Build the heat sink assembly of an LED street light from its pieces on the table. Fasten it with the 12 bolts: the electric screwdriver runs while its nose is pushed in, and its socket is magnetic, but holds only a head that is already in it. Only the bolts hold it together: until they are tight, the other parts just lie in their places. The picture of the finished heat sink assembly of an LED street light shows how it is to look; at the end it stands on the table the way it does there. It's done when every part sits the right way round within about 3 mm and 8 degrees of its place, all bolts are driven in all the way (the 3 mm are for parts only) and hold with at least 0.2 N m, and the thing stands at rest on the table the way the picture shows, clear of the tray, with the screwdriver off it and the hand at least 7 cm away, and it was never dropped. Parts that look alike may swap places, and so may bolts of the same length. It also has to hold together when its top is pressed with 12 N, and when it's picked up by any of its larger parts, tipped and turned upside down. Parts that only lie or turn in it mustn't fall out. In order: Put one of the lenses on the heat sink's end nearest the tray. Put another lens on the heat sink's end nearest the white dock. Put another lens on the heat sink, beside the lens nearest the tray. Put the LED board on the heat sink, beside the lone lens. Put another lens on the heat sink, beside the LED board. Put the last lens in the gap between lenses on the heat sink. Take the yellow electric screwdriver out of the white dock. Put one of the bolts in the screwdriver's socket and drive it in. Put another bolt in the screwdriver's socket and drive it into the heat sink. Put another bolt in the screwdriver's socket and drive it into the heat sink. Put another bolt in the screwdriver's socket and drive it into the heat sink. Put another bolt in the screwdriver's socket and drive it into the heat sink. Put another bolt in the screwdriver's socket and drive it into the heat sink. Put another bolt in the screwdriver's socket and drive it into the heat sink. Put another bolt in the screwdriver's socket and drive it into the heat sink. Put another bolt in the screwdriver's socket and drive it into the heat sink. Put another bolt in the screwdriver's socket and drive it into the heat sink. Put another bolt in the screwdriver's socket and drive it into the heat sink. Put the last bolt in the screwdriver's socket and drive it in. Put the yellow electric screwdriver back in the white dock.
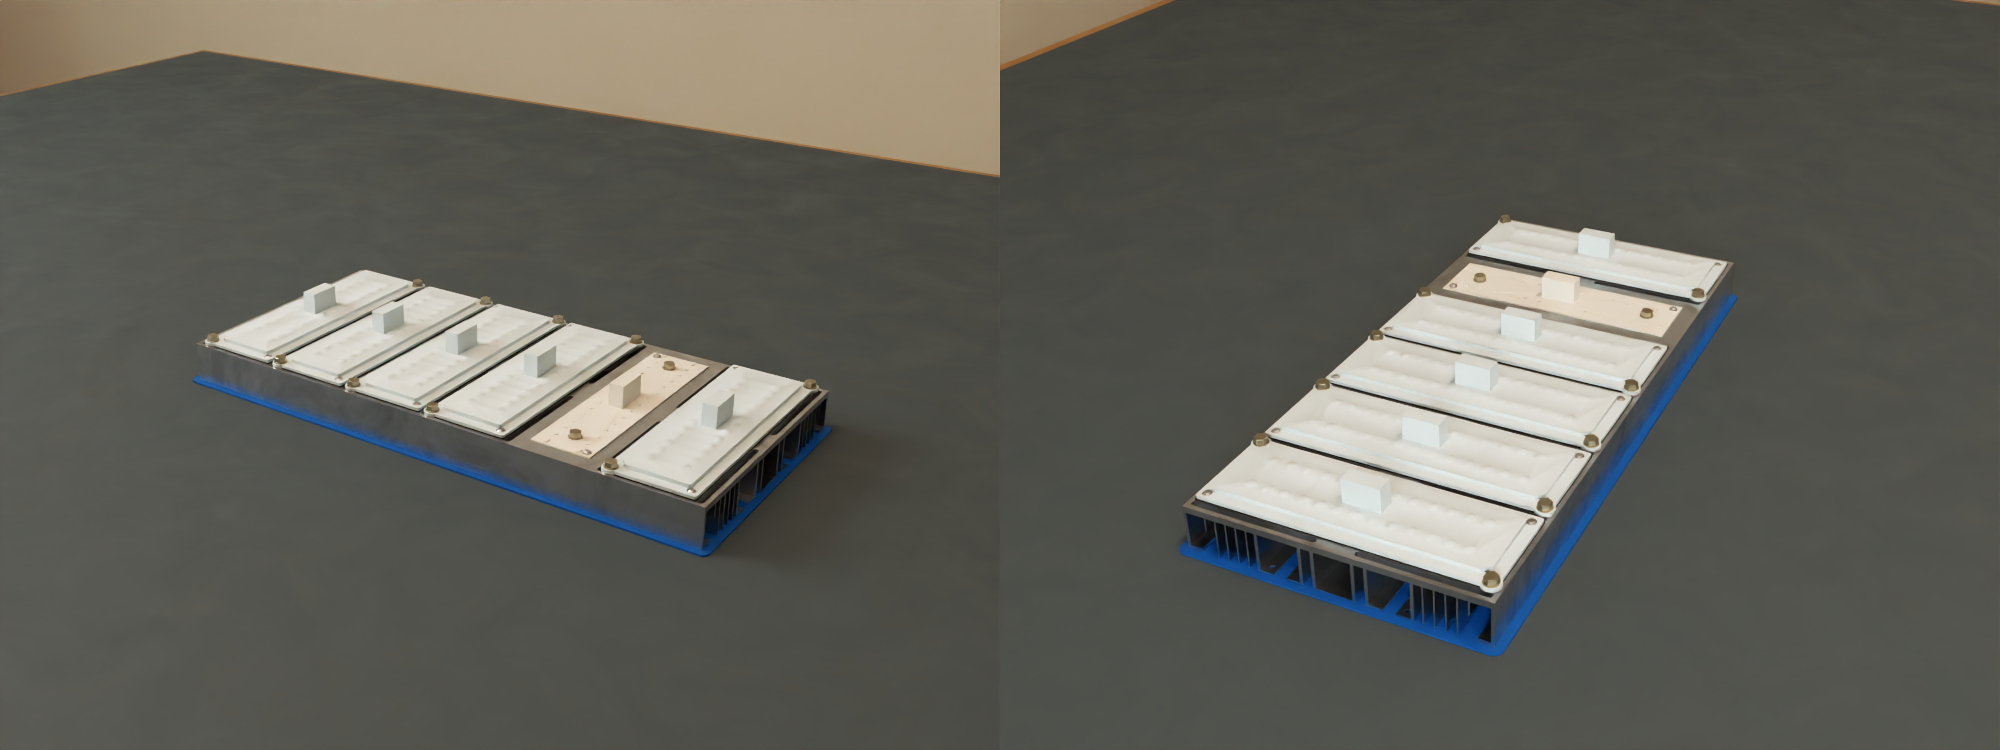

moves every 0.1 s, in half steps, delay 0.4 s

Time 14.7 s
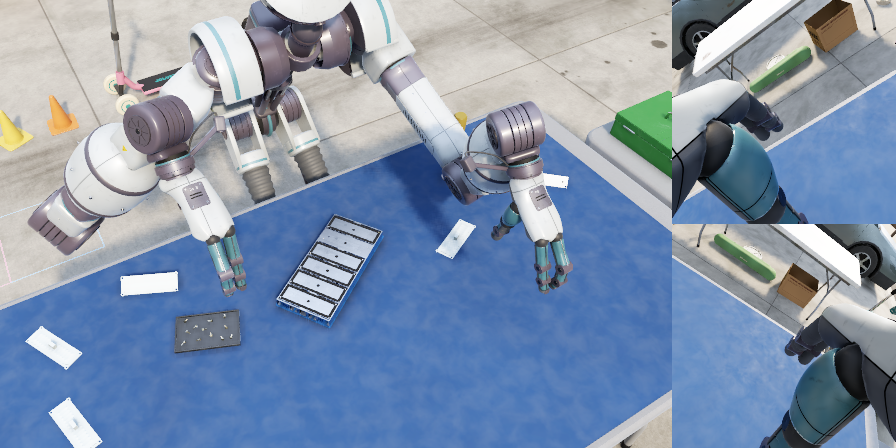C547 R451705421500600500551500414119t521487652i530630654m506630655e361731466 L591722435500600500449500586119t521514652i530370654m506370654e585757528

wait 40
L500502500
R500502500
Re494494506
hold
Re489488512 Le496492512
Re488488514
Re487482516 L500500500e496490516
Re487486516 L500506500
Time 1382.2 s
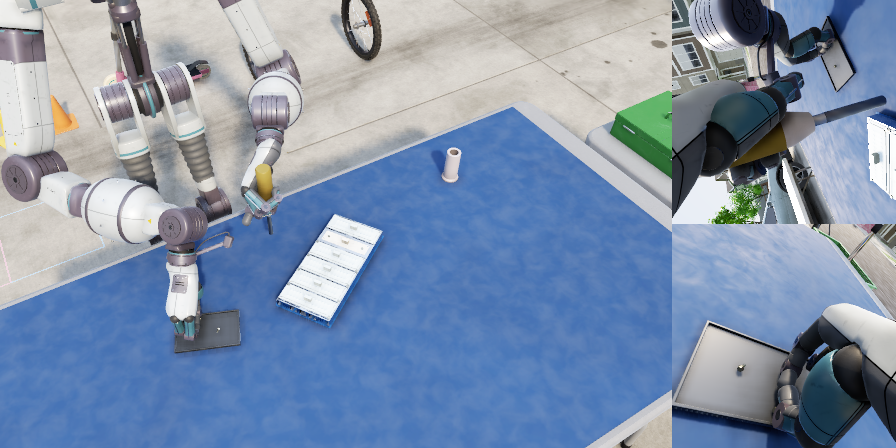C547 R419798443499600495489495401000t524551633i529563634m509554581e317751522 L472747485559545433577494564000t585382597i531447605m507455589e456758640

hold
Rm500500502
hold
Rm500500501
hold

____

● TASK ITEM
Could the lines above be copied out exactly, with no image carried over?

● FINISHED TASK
Build the heat sink assembly of an LED street light from its pieces on the table. Fasten it with the 12 bolts: the electric screwdriver runs while its nose is pushed in, and its socket is magnetic, but holds only a head that is already in it. Only the bolts hold it together: until they are tight, the other parts just lie in their places. The picture of the finished heat sink assembly of an LED street light shows how it is to look; at the end it stands on the table the way it does there. It's done when every part sits the right way round within about 3 mm and 8 degrees of its place, all bolts are driven in all the way (the 3 mm are for parts only) and hold with at least 0.2 N m, and the thing stands at rest on the table the way the picture shows, clear of the tray, with the screwdriver off it and the hand at least 7 cm away, and it was never dropped. Parts that look alike may swap places, and so may bolts of the same length. It also has to hold together when its top is pressed with 12 N, and when it's picked up by any of its larger parts, tipped and turned upside down. Parts that only lie or turn in it mustn't fall out. In order: Put one of the lenses on the heat sink's end nearest the tray. Put another lens on the heat sink's end nearest the white dock. Put another lens on the heat sink, beside the lens nearest the tray. Put the LED board on the heat sink, beside the lone lens. Put another lens on the heat sink, beside the LED board. Put the last lens in the gap between lenses on the heat sink. Take the yellow electric screwdriver out of the white dock. Put one of the bolts in the screwdriver's socket and drive it in. Put another bolt in the screwdriver's socket and drive it into the heat sink. Put another bolt in the screwdriver's socket and drive it into the heat sink. Put another bolt in the screwdriver's socket and drive it into the heat sink. Put another bolt in the screwdriver's socket and drive it into the heat sink. Put another bolt in the screwdriver's socket and drive it into the heat sink. Put another bolt in the screwdriver's socket and drive it into the heat sink. Put another bolt in the screwdriver's socket and drive it into the heat sink. Put another bolt in the screwdriver's socket and drive it into the heat sink. Put another bolt in the screwdriver's socket and drive it into the heat sink. Put another bolt in the screwdriver's socket and drive it into the heat sink. Put the last bolt in the screwdriver's socket and drive it in. Put the yellow electric screwdriver back in the white dock.

moves every 0.1 s, in half steps, delay 0.4 s

Time 14.7 s
C547 R451705421500600500551500414119t521487652i530630654m506630655e361731466 L591722435500600500449500586119t521514652i530370654m506370654e585757528

wait 40
L500502500
R500502500
Re494494506
hold
Re489488512 Le496492512
Re488488514
Re487482516 L500500500e496490516
Re487486516 L500506500
Time 1382.2 s
C547 R419798443499600495489495401000t524551633i529563634m509554581e317751522 L472747485559545433577494564000t585382597i531447605m507455589e456758640

hold
Rm500500502
hold
Rm500500501
hold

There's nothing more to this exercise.